De La Soul - I totally agree with you and I hear it all tha time. Also, around that time of "Buhloone Mind State" you had Biggie coming out, Wu Tang had dropped and tha way rap was going at that time was just a whole new wave. Tribe had just did Midnight Marauders so it's like I just thought that Buhloone was just a little to relaxed for what we was doing. We had other stuff, but we just didn't put it on there because it just would have stood so far out next to all tha real cool and jazzy type of stuff that we was doing with Buhloone as a whole.

thaFormula.com - You know I thought 'Bionix' was a great album but I noticed tha reviews weren't that great for it. It seems that tha biggest problem in hip hop now is that people just don't want to let go of tha past and accept that times have changed?

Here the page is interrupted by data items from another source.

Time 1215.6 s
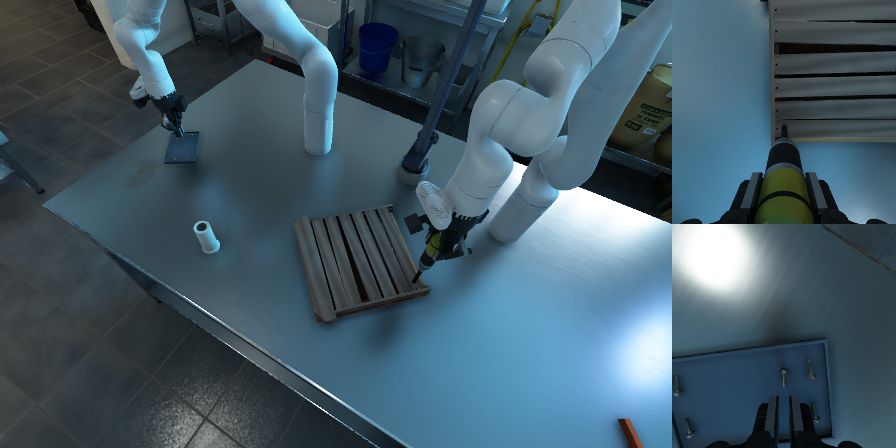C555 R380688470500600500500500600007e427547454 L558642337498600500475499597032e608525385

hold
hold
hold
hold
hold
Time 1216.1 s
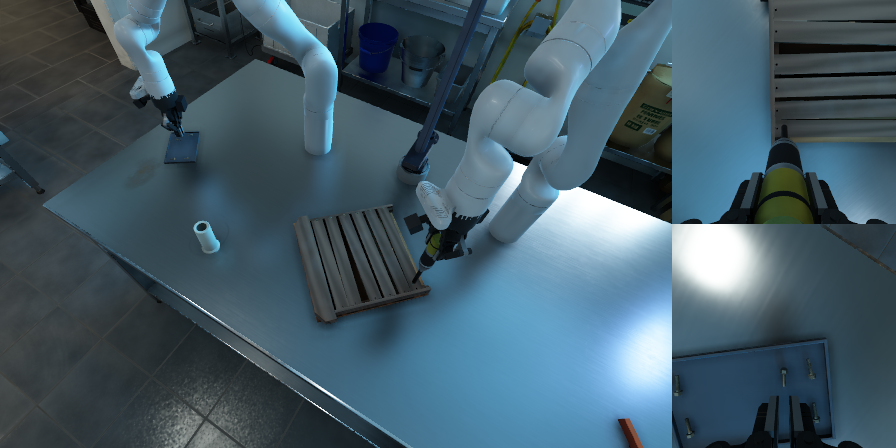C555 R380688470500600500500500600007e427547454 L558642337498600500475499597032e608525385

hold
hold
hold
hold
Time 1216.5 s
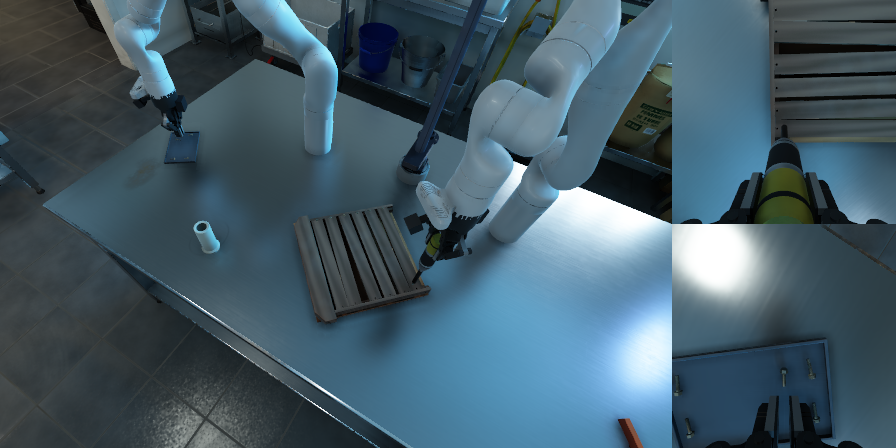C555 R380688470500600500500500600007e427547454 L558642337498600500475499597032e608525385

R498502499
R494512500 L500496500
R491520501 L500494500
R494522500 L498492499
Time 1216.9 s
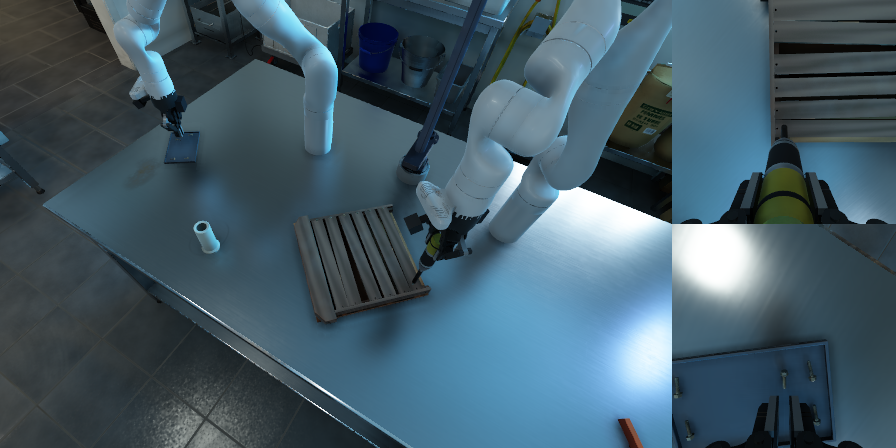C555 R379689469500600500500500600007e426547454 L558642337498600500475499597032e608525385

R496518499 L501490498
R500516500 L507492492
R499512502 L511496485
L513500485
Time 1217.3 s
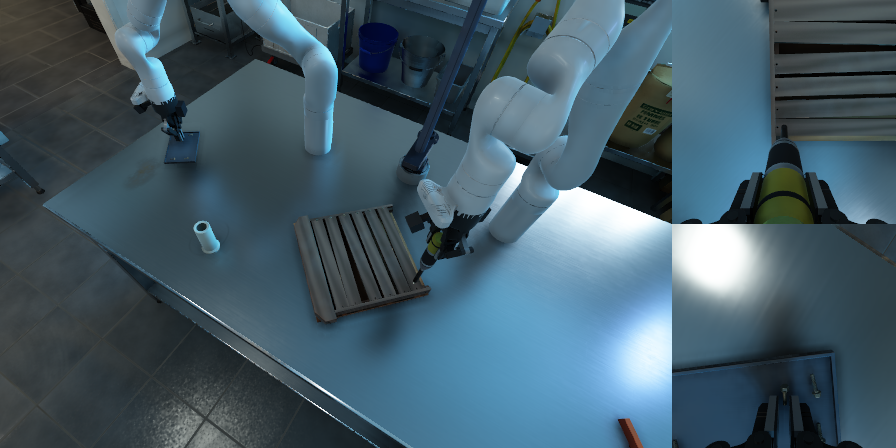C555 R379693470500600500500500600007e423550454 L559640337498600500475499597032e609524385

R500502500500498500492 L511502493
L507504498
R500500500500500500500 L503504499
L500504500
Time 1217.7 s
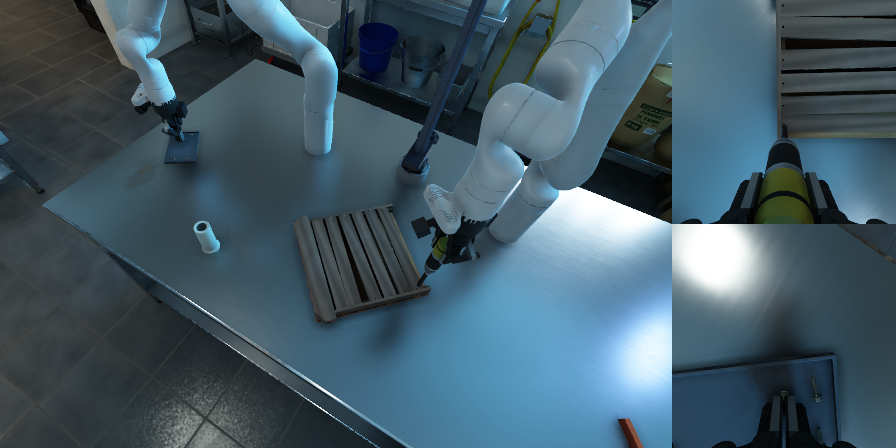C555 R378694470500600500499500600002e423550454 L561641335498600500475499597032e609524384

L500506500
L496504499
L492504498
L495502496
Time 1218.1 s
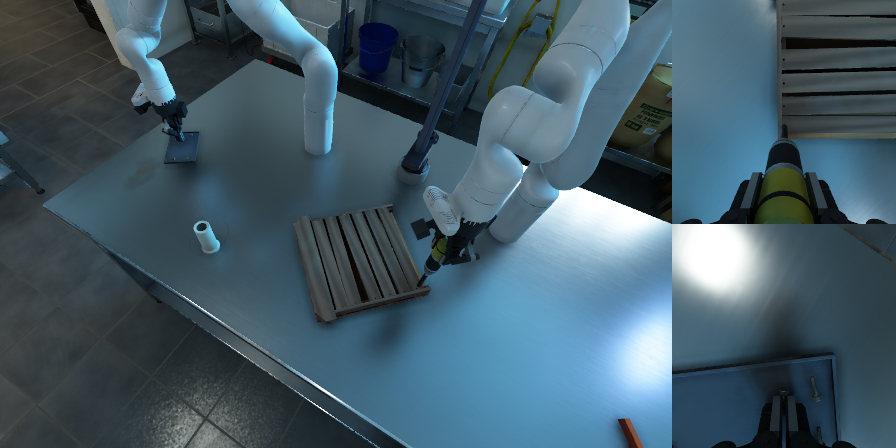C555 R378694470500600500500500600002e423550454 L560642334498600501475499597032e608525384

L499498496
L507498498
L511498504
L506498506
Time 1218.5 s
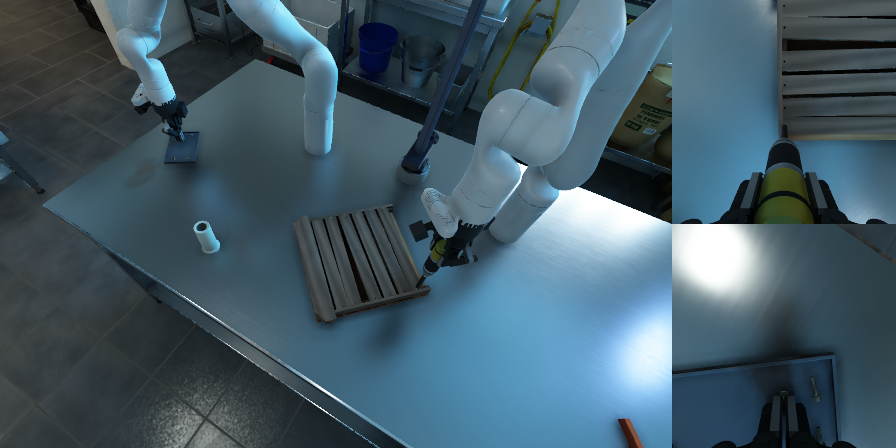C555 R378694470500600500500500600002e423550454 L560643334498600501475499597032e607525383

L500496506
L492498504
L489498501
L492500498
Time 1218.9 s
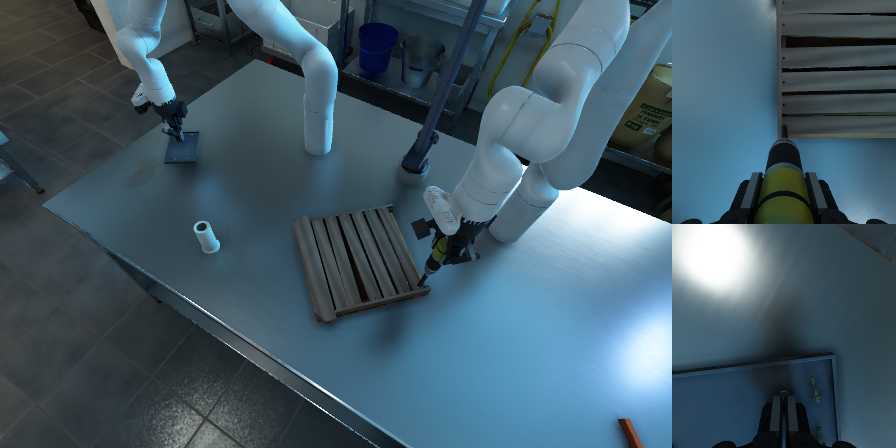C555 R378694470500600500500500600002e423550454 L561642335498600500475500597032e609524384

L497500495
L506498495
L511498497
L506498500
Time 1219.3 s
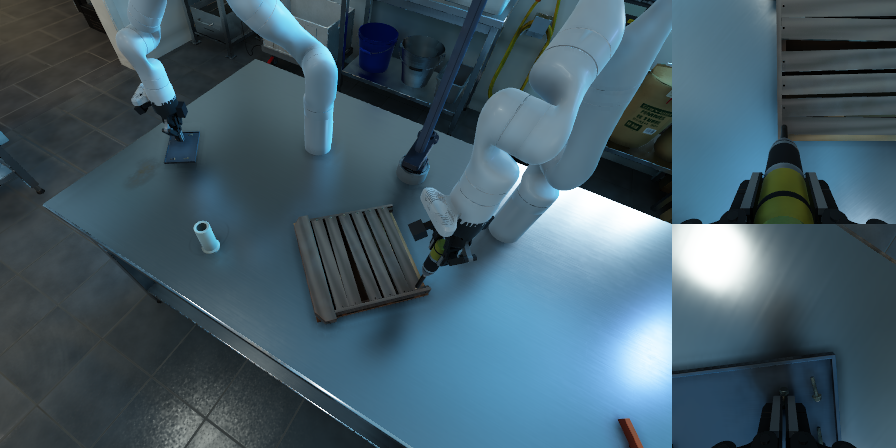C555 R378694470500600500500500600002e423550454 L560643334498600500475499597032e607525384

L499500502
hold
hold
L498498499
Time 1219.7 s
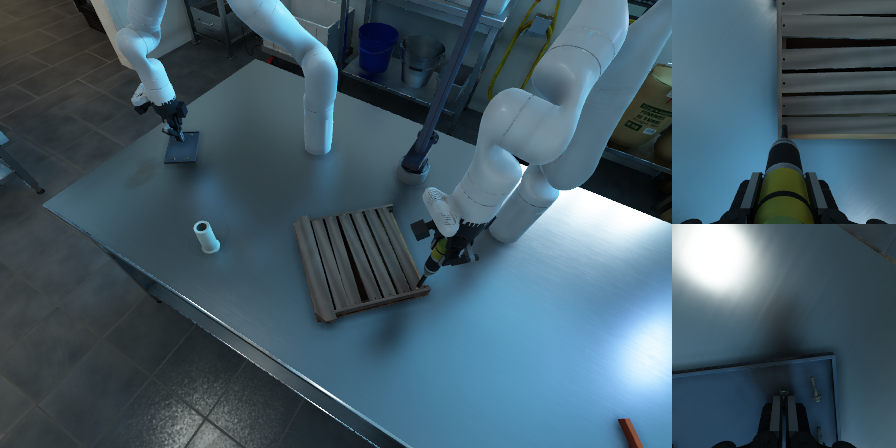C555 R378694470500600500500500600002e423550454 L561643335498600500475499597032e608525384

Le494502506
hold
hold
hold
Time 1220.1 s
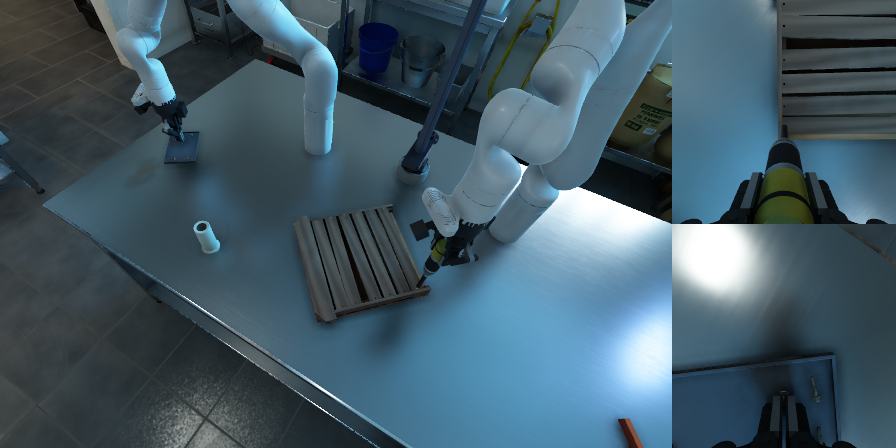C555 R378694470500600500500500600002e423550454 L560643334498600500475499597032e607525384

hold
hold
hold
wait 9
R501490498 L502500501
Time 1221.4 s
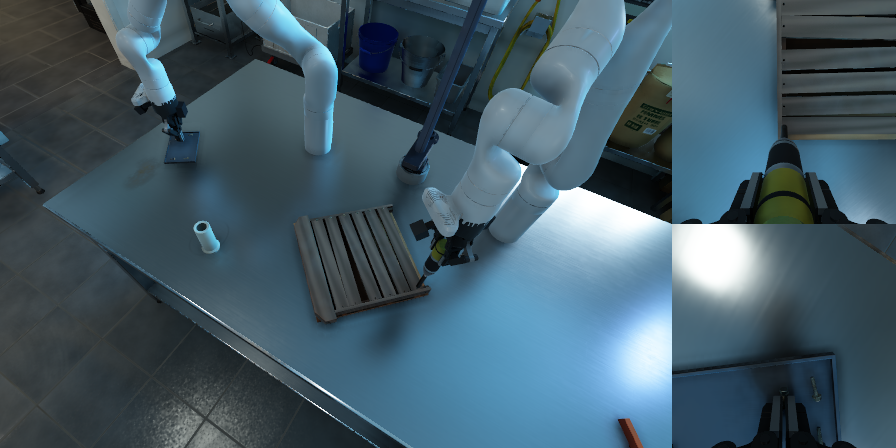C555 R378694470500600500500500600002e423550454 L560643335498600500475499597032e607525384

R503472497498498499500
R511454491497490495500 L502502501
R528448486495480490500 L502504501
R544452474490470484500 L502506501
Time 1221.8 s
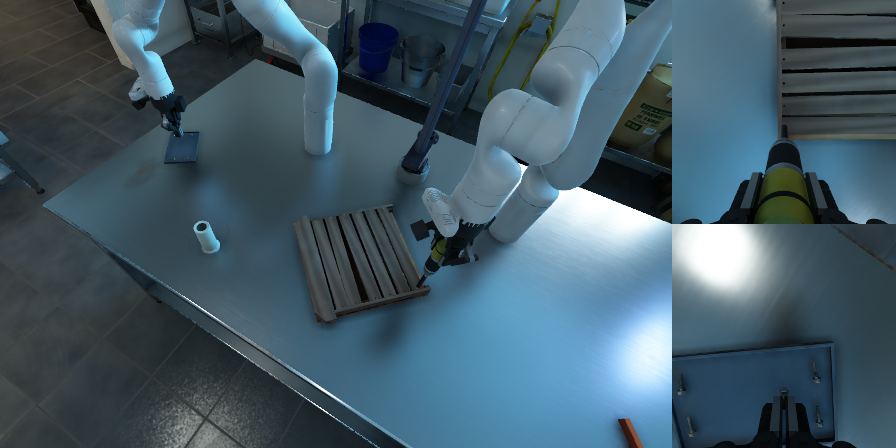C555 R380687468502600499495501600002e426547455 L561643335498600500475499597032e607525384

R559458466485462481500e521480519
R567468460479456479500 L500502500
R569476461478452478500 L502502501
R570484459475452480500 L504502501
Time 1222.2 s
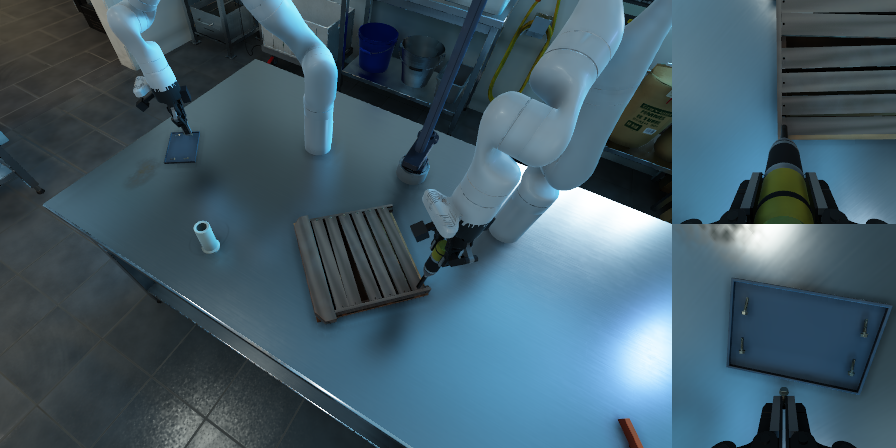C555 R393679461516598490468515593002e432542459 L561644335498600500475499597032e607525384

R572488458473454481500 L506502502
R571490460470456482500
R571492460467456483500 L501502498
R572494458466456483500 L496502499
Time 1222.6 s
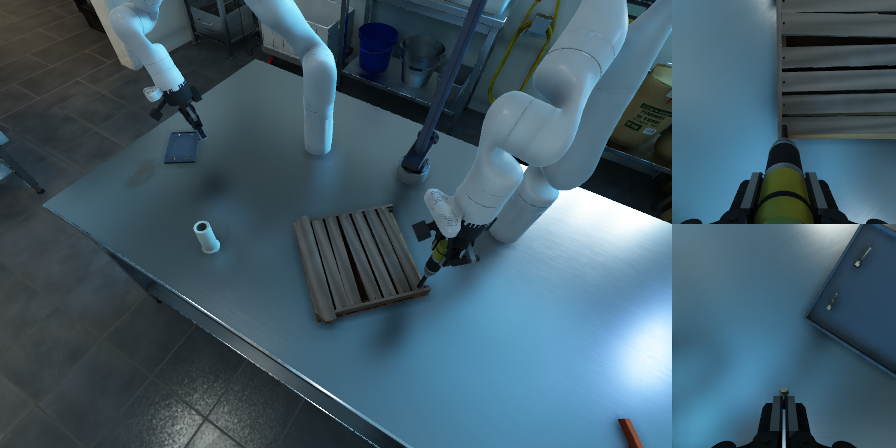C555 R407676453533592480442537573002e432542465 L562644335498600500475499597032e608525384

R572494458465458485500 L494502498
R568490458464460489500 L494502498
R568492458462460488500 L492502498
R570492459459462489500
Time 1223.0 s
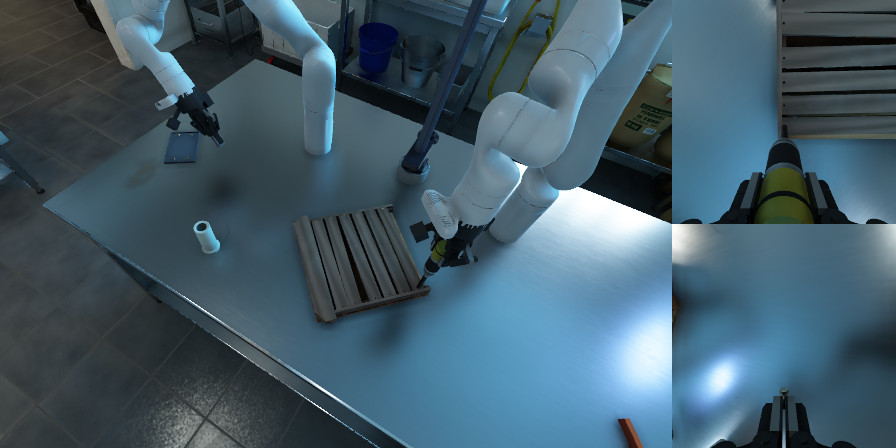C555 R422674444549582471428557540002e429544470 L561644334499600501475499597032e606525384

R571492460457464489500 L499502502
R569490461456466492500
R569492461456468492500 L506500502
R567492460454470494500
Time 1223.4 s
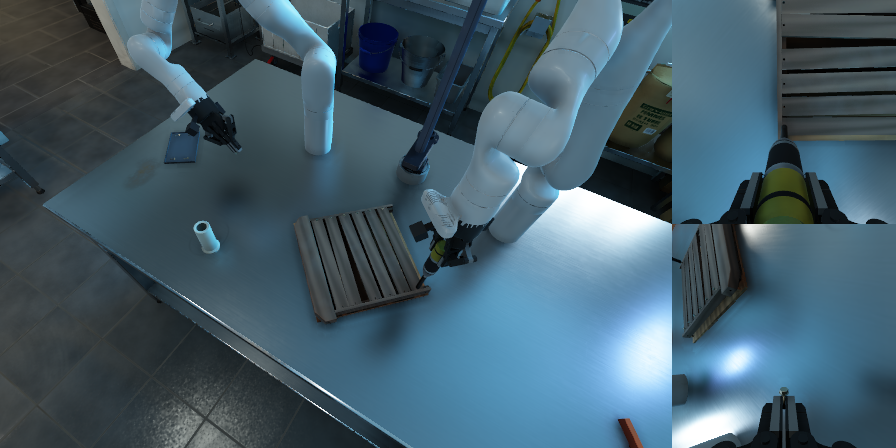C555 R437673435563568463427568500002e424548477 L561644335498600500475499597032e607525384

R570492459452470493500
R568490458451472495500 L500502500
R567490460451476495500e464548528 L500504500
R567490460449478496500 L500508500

De La Soul - I hear you man and that's my whole point. One thing that I have learned from reading through alot of great authors man is that tha one constant thing is change and if something is not growing, it is dead. That was tha whole purpose of "De La Soul Is Dead." It was saying that we were Metamorphosizing into something else outside of '3 Feet High & Rising.' We were growing, we were constantly getting older. Each album is just documented of us from whether it's age 16 to 18 to then 18 to whatever. That's what it is. We are growing as men, growing as fathers and I'm happy when I have an album that shows and documents what were going through as people because that's what De La Soul has always been about.

thaFormula.com - So you got tha new album "The Grind Date" dropping September 28th. What's left for De La to do that they haven't done?

De La Soul - There is always alot man and one thing I been blessed to understand is that outside of this rap game is a bigger picture and that's life and you can't put even what has happened in tha past and all tha books in tha world and grasp it. I mean knowledge is infinite so there is never ever a limit to what you can say or what you can do cause even what your saying you can say it in a different way and I think De La Soul coming out in 1988 was a testament to that. We talked about sucker mc's biting my rhymes but we called it "Potholes In My Lawn." You can flip things, you can change things. It's like telephone numbers in that there is so many different combinations you can do things and I think that when you as a person think that you can't, that's when it's over for you and that's when you can't go no further.